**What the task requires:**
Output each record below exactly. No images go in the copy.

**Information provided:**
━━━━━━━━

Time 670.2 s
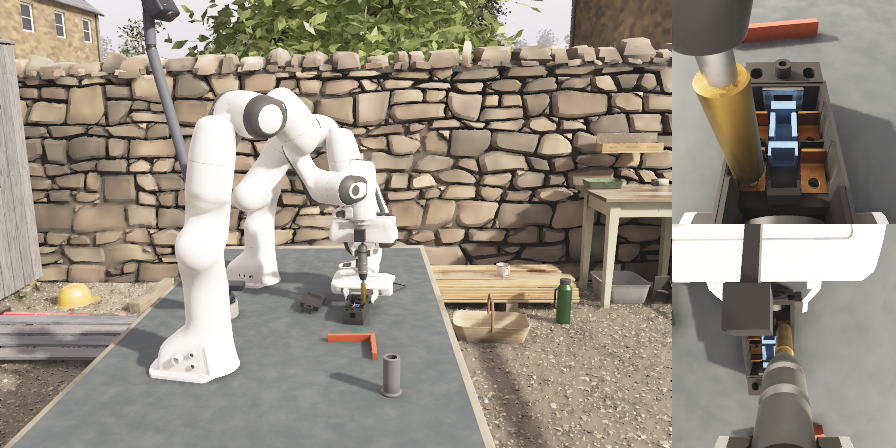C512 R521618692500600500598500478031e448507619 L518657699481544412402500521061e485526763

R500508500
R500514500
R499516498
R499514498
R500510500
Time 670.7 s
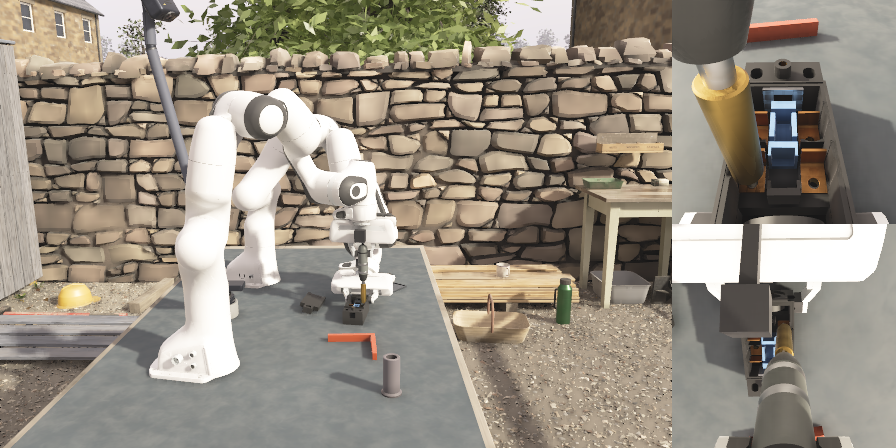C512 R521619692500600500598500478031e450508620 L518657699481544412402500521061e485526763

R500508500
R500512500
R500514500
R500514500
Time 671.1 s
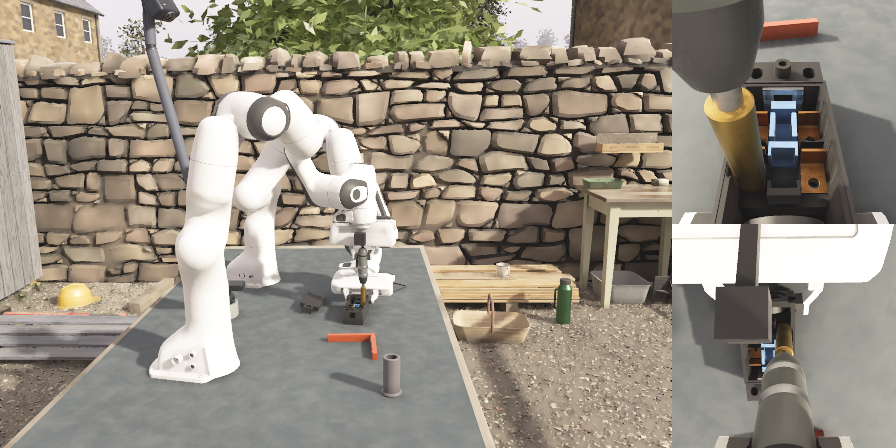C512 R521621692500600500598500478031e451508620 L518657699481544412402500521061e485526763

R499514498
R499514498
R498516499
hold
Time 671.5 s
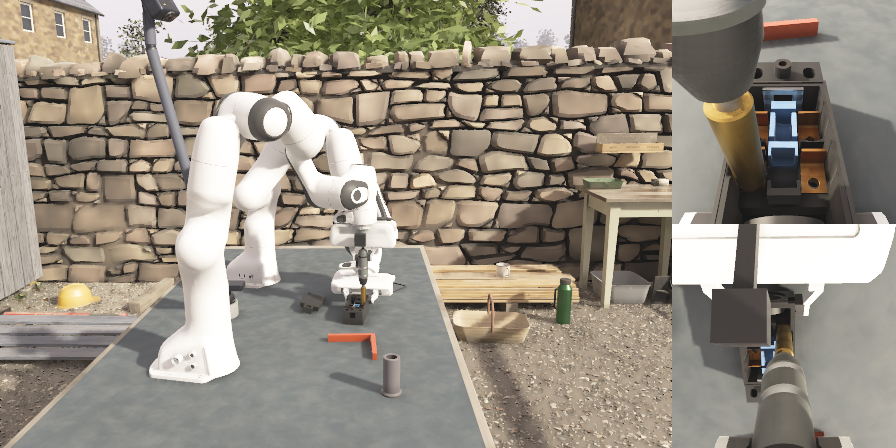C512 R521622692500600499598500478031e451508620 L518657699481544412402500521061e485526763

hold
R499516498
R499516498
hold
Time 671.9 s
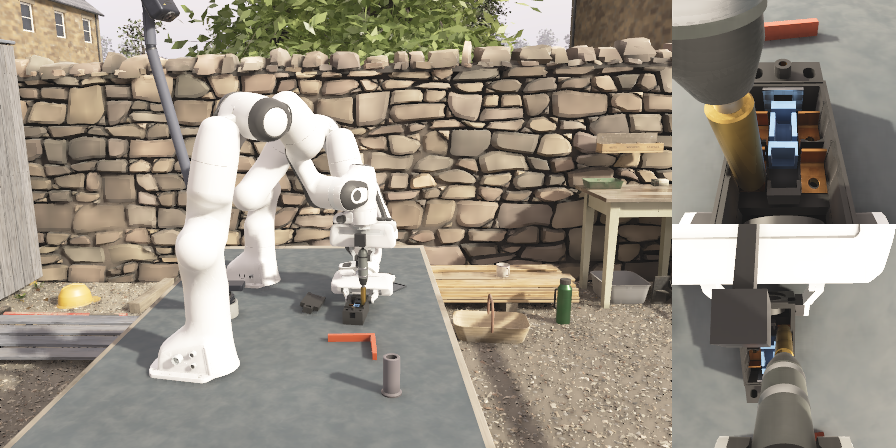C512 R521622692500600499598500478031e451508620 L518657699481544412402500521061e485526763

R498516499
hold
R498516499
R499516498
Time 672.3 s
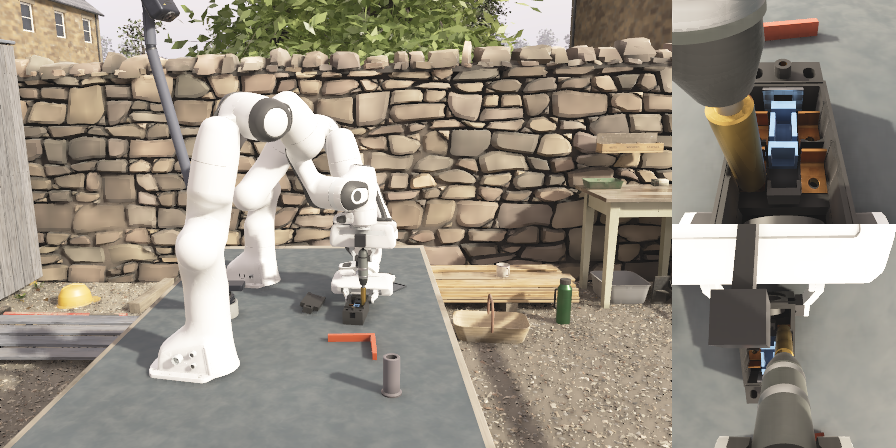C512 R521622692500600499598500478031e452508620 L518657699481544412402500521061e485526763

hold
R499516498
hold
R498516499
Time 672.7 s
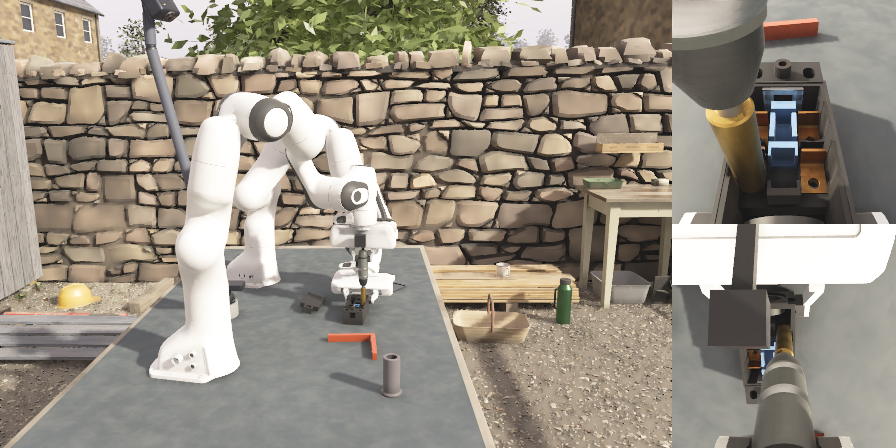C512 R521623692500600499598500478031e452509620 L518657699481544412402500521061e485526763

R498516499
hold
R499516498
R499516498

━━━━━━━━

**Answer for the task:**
Time 670.2 s
C512 R521618692500600500598500478031e448507619 L518657699481544412402500521061e485526763

R500508500
R500514500
R499516498
R499514498
R500510500
Time 670.7 s
C512 R521619692500600500598500478031e450508620 L518657699481544412402500521061e485526763

R500508500
R500512500
R500514500
R500514500
Time 671.1 s
C512 R521621692500600500598500478031e451508620 L518657699481544412402500521061e485526763

R499514498
R499514498
R498516499
hold
Time 671.5 s
C512 R521622692500600499598500478031e451508620 L518657699481544412402500521061e485526763

hold
R499516498
R499516498
hold
Time 671.9 s
C512 R521622692500600499598500478031e451508620 L518657699481544412402500521061e485526763

R498516499
hold
R498516499
R499516498
Time 672.3 s
C512 R521622692500600499598500478031e452508620 L518657699481544412402500521061e485526763

hold
R499516498
hold
R498516499
Time 672.7 s
C512 R521623692500600499598500478031e452509620 L518657699481544412402500521061e485526763

R498516499
hold
R499516498
R499516498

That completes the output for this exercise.